A casa: lavaggi “eco” aiutano a risparmiare denaro ed energia

Lavatrice Waschmaschine

Anche se i prezzi dell’elettricità sono significativamente più bassi rispetto all’anno scorso, non bisogna perdere di vista l’obiettivo di risparmiare quanta più energia elettrica possibile. Secondo un recente sondaggio, in Germania solo poco meno di un terzo dei consumatori utilizza la modalità “eco” dopo aver acquistato elettrodomestici moderni ed ecologici per il lavaggio delle stoviglie. Nel caso della lavatrice, addirittura solo il 15%, perché i cicli di lavaggio “ecologici” richiedono più tempo rispetto ad altre impostazioni di programma.
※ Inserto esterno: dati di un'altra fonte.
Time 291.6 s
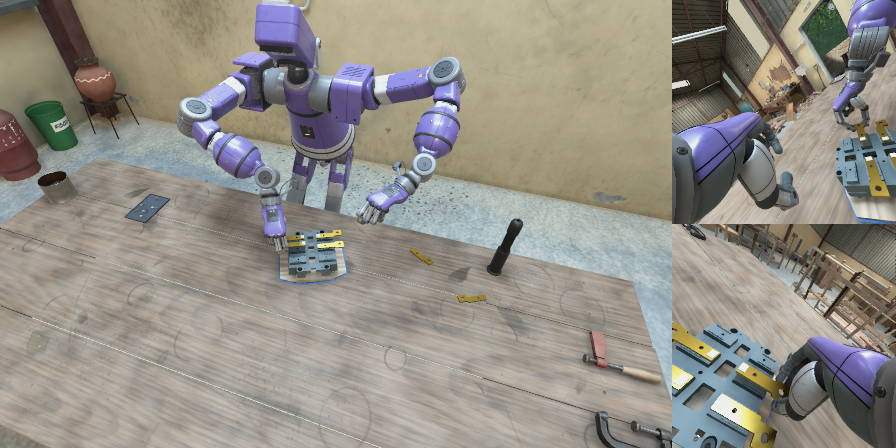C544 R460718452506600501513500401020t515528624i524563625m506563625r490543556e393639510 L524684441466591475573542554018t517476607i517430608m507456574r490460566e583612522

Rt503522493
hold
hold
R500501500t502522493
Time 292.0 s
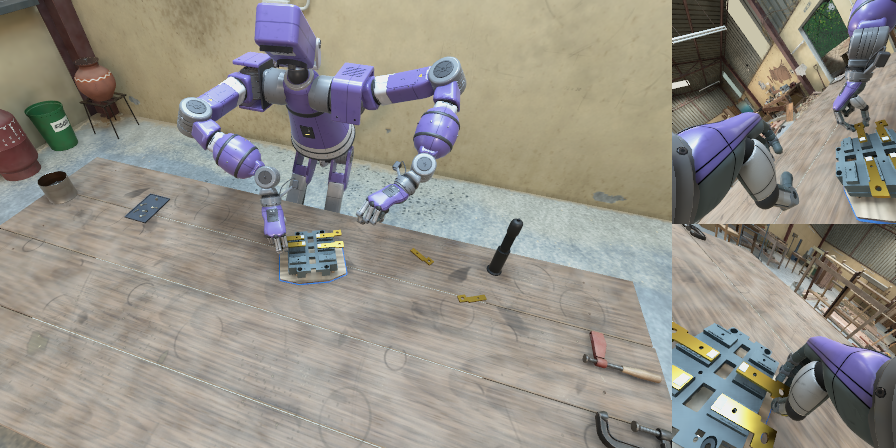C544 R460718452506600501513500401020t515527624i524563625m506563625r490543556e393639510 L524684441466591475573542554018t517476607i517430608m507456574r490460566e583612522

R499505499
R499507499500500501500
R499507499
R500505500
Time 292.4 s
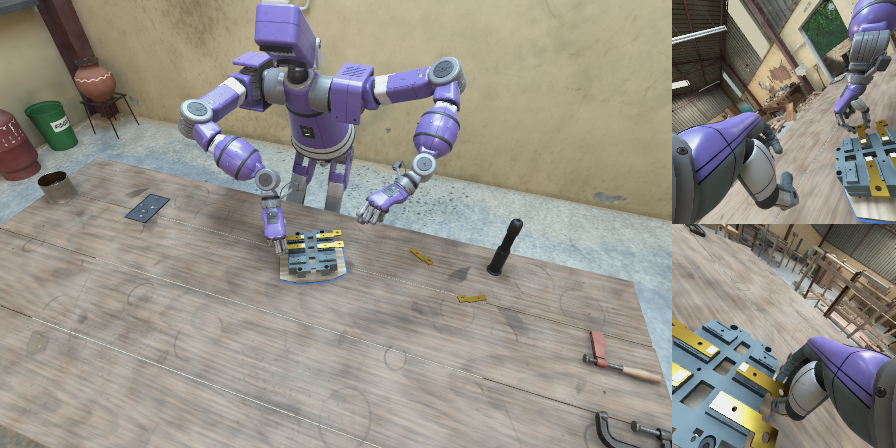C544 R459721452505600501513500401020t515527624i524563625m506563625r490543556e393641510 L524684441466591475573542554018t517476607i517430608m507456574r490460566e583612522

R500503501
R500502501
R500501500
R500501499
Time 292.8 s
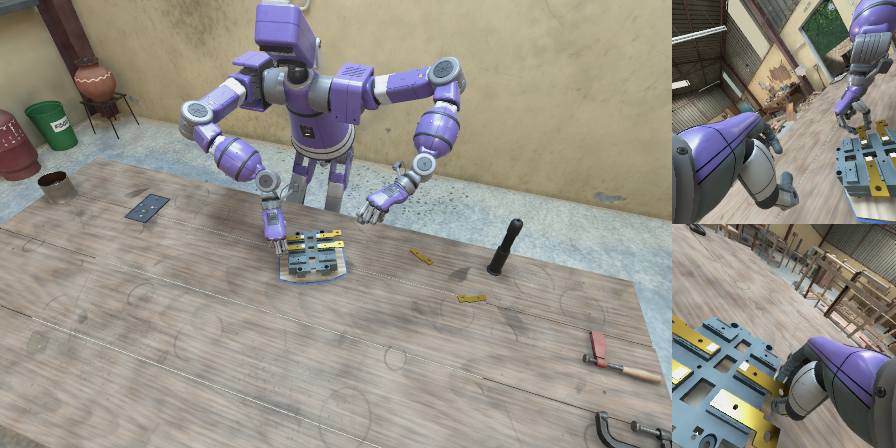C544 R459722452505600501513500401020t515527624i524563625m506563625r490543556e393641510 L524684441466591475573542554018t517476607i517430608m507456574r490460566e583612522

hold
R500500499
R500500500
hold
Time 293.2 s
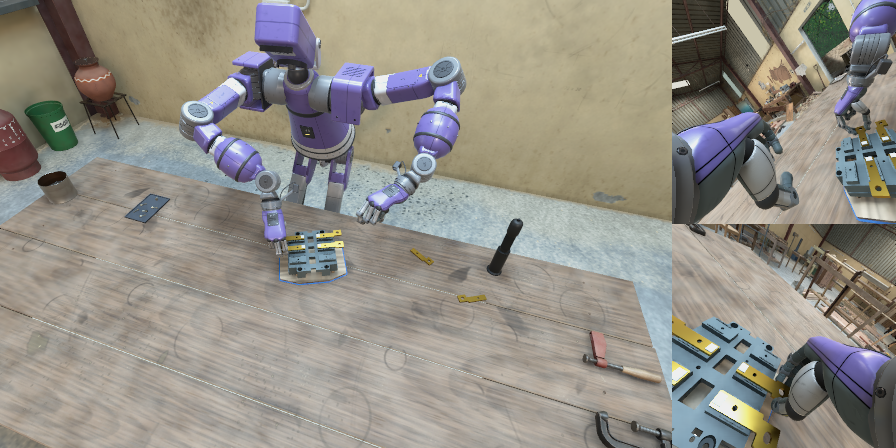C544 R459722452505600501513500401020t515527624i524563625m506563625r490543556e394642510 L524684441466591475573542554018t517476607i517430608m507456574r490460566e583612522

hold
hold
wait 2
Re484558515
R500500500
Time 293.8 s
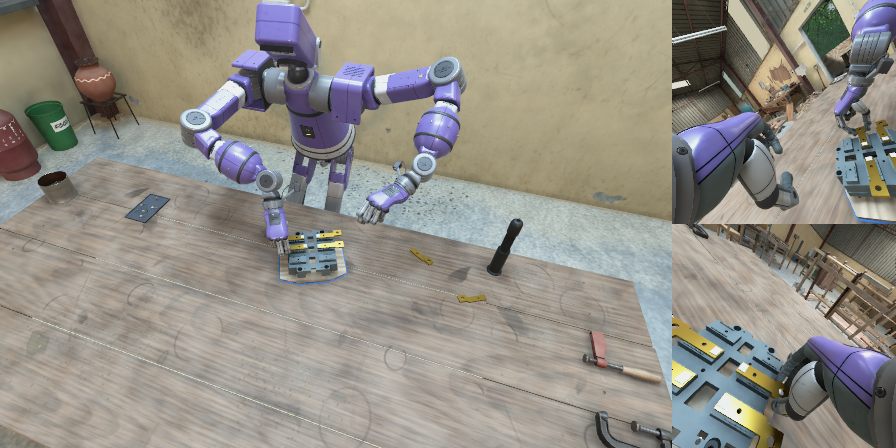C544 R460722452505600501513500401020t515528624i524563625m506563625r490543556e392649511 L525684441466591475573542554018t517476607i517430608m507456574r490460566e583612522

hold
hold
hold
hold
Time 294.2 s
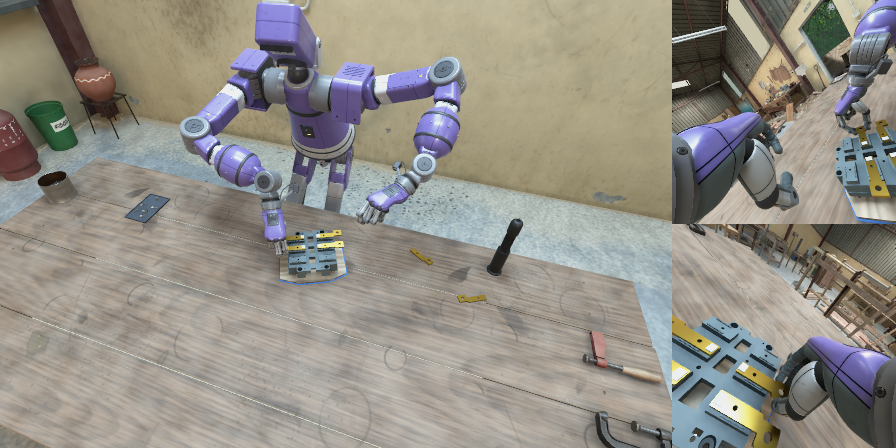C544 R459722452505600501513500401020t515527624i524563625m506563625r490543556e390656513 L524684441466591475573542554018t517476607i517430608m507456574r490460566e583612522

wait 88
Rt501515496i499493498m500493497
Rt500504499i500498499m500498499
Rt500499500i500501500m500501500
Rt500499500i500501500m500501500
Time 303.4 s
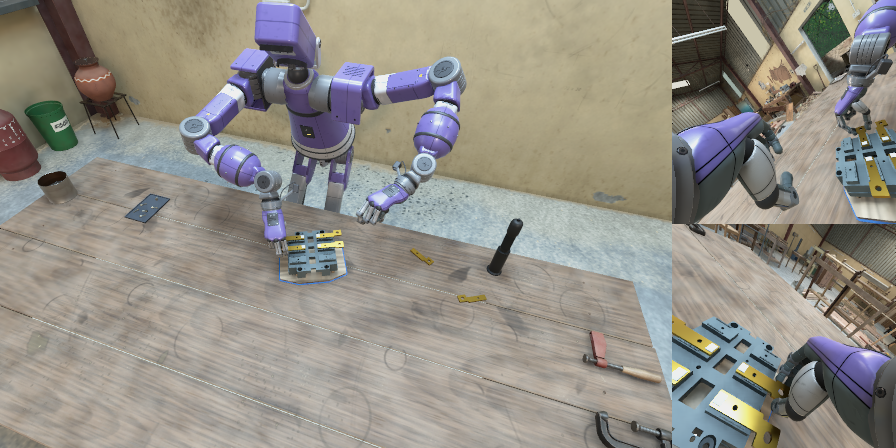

La lavatrice abbassa la temperatura e lascia agire il detersivo più a lungo. In questo modo si risparmia molta elettricità rispetto ai cicli di lavaggio “normali” e si riducono le emissioni di gas serra. Il lavaggio a 40 anziché a 60 gradi richiede solo la metà dell’energia. A 30 gradi solo un terzo. E anche a 20 gradi i capi normalmente sporchi possono diventare puliti. In breve, bisogna pianificare un po’ di tempo in più, ma ne vale sempre la pena.